Phase II study of lapatinib in combination with trastuzumab in patients with human epidermal growth factor receptor 2-positive metastatic breast cancer: Clinical outcomes and predictive value of early [18F]fluorodeoxyglucose positron emission tomography imaging (TBCRC 003)

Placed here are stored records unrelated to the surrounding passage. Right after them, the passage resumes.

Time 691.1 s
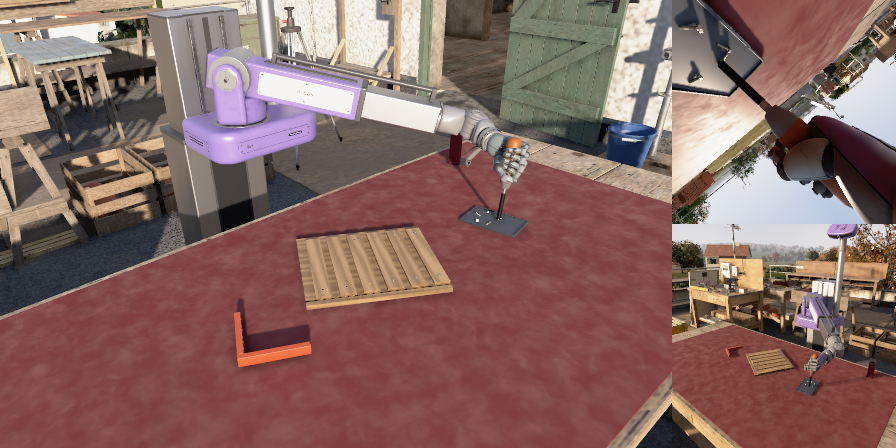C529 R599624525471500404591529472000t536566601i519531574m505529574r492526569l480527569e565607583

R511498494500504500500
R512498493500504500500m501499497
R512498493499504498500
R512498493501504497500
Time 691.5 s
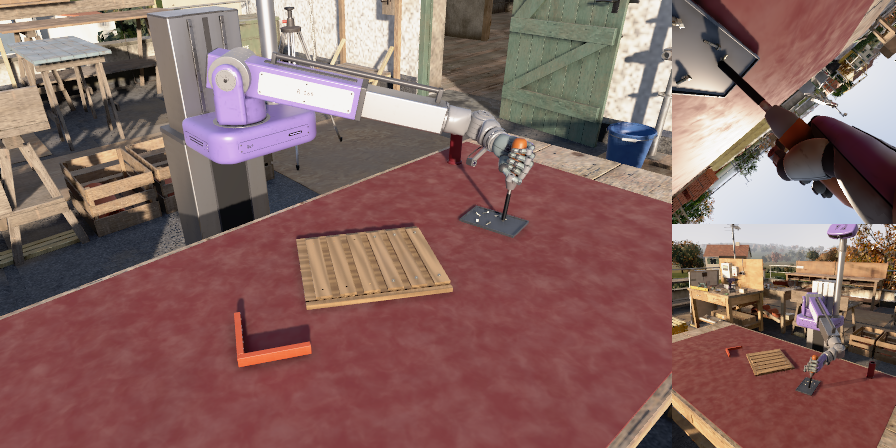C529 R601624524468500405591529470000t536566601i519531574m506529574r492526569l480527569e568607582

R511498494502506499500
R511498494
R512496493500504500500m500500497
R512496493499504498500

Nancy U. Lin, Hao Guo, Jeffrey T. Yap, Ingrid A. Mayer, Carla I. Falkson, Timothy J. Hobday, E. Claire Dees, Andrea L. Richardson, Rita Nanda, Mothaffar F. Rimawi, Nicole Ryabin, Julie S. Najita, William T. Barry, Carlos L. Arteaga, Antonio C. Wolff, Ian E. Krop, Eric P. Winer, Annick D. Van Den Abbeele

Research output: Contribution to journalArticle

Abstract

Purpose: Lapatinib plus trastuzumab improves outcomes relative to lapatinib alone in heavily pretreated, human epidermal growth factor receptor 2-positive metastatic breast cancer (MBC). We tested the combination in the earlier-line setting and explored the predictive value of [18F]fluorodeoxyglucose positron emission tomography ([18F]FDG-PET) for clinical outcomes. Patients and Methods: Two cohorts were enrolled (cohort 1: no prior trastuzumab for MBC and ≥ 1 year from adjuvant trastuzumab, if given; cohort 2: one to two lines of chemotherapy including trastuzumab for MBC and/or recurrence < 1 year from adjuvant trastuzumab). The primary end point was objective response rate by RECIST v1.0; secondary end points included clinical benefit rate (complete response plus partial response plus stable disease ≥ 24 weeks) and progression-free survival. [18F]FDG-PET scans were acquired at baseline, week 1, and week 8. Associations between metabolic response and clinical outcomes were explored. Results: Eighty-seven patients were registered (85 were evaluable for efficacy). The confirmed objective response rate was 50.0% (95% CI, 33.8% to 66.2%) in cohort 1 and 22.2% (95% CI, 11.3% to 37.3%) in cohort 2. Clinical benefit rate was 57.5% (95% CI, 40.9% to 73.0%) in cohort 1 and 40.0% (95% CI, 25.7% to 55.7%) in cohort 2. Median progression-free survival was 7.4 and 5.3 months, respectively. Lack of week-1 [18F]FDG-PET/computed tomography ([18F]FDG-PET/CT) response was associated with failure to achieve an objective response by RECIST (negative predictive value, 91% [95% CI, 74% to 100%] for cohort 1 and 91% [95% CI, 79% to 100%] for cohort 2). Conclusion: Early use of lapatinib and trastuzumab is active in human epidermal growth factor receptor 2-positive MBC. Week-1 [18F]FDG-PET/CT may allow selection of patients who can be treated with targeted regimens and spared the toxicity of chemotherapy.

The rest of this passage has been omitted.